Malaysian palm oil futures rose to an over two-month high on Wednesday evening, charting a second straight day of gains, as traders forecast declining production in the coming months and improving export data. The benchmark palm oil contract for March delivery on the Bursa Malaysia Derivatives Exchange rose as much as 1.1 percent to 2,202 ringgit ($535.38) in the second half of trade, its highest level since Oct. 24, before easing some gains.
It ended the trading day up 0.2 percent to 2,183 ringgit a tonne. Trading volumes stood at 36,824 lots of 25 tonnes each at the close of trade. Palm prices were up on a seasonal basis, a Singapore-based trader said. "During January-March, production always goes down and prices go up," he said.

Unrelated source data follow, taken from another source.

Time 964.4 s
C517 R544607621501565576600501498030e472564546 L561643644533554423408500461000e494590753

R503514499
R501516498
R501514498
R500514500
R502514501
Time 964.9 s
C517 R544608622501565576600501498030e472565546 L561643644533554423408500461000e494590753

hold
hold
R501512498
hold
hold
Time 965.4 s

Expectations of monthly export gains were also supportive of the market, as demand in December was "quite low", said another trader. Palm oil shipments from Malaysia, the world's second largest producer and exporter, edged up from the previous month to between 1.2 million tonnes (MT) and 1.3 MT in December, according to cargo surveyor data.

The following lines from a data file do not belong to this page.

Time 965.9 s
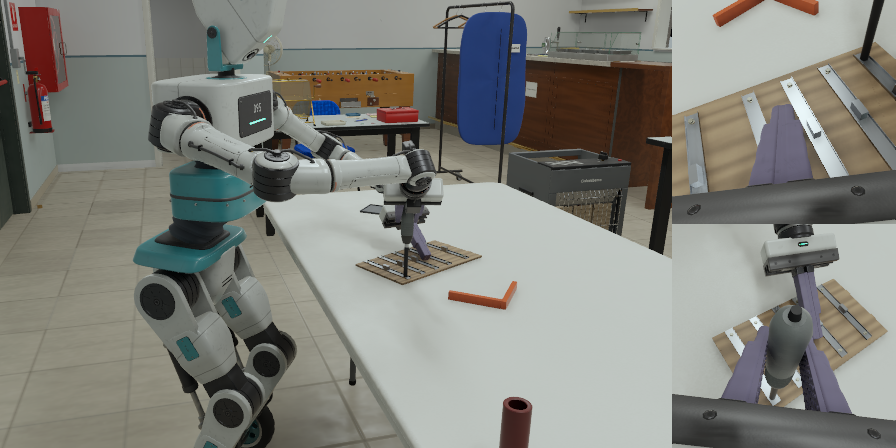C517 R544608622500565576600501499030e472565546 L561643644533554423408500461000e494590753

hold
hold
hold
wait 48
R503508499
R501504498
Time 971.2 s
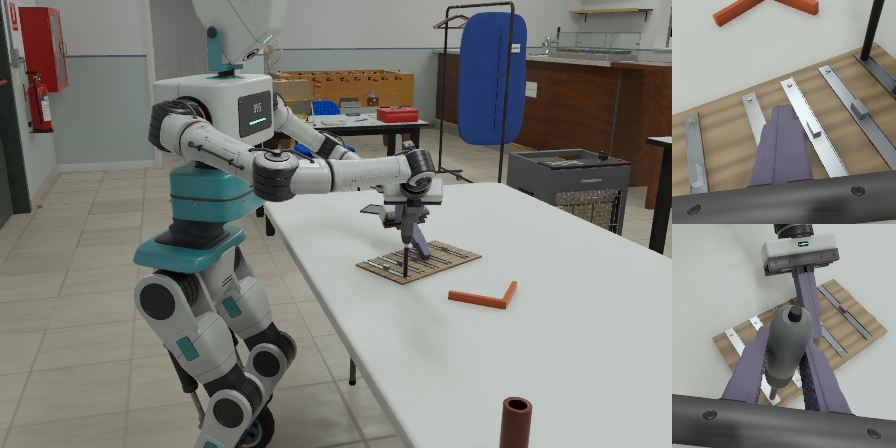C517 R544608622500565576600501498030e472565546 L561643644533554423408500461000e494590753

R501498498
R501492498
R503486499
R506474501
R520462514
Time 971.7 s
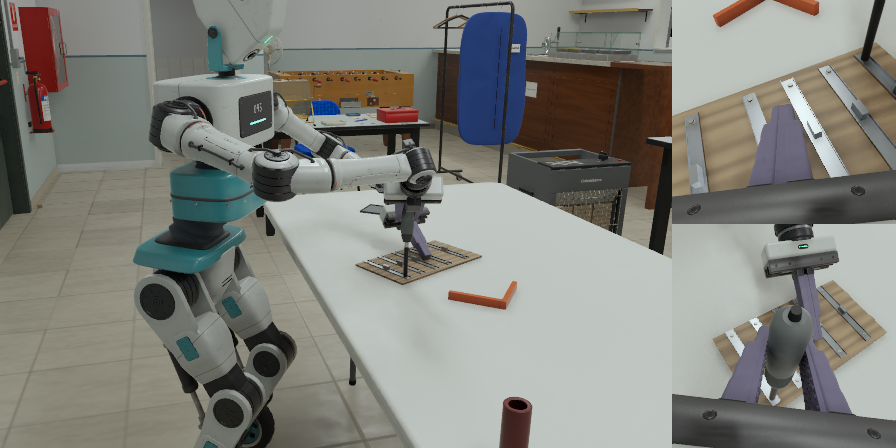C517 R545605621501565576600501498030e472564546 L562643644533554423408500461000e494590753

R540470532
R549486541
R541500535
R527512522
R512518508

Cargo surveyors are expected to release export data for the Jan. 1-10 period on Thursday after 0300 GMT. Exports are also expected to rise following India's decision to reduce import taxes on Southeast Asian palm oil. India, the world's largest edible oil importer, had previously raised import duties on edible oils last year to support local prices.
In other related oils, the Chicago March soyabean oil contract rose 0.6 percent, while the March soyabean oil contract on the Dalian Commodity Exchange edged up 0.3 percent. Meanwhile, the Dalian January palm oil contract jumped 2.5 percent. Palm oil prices are impacted by changes in soyaoil prices, as they compete for a share in the global vegetable oil market.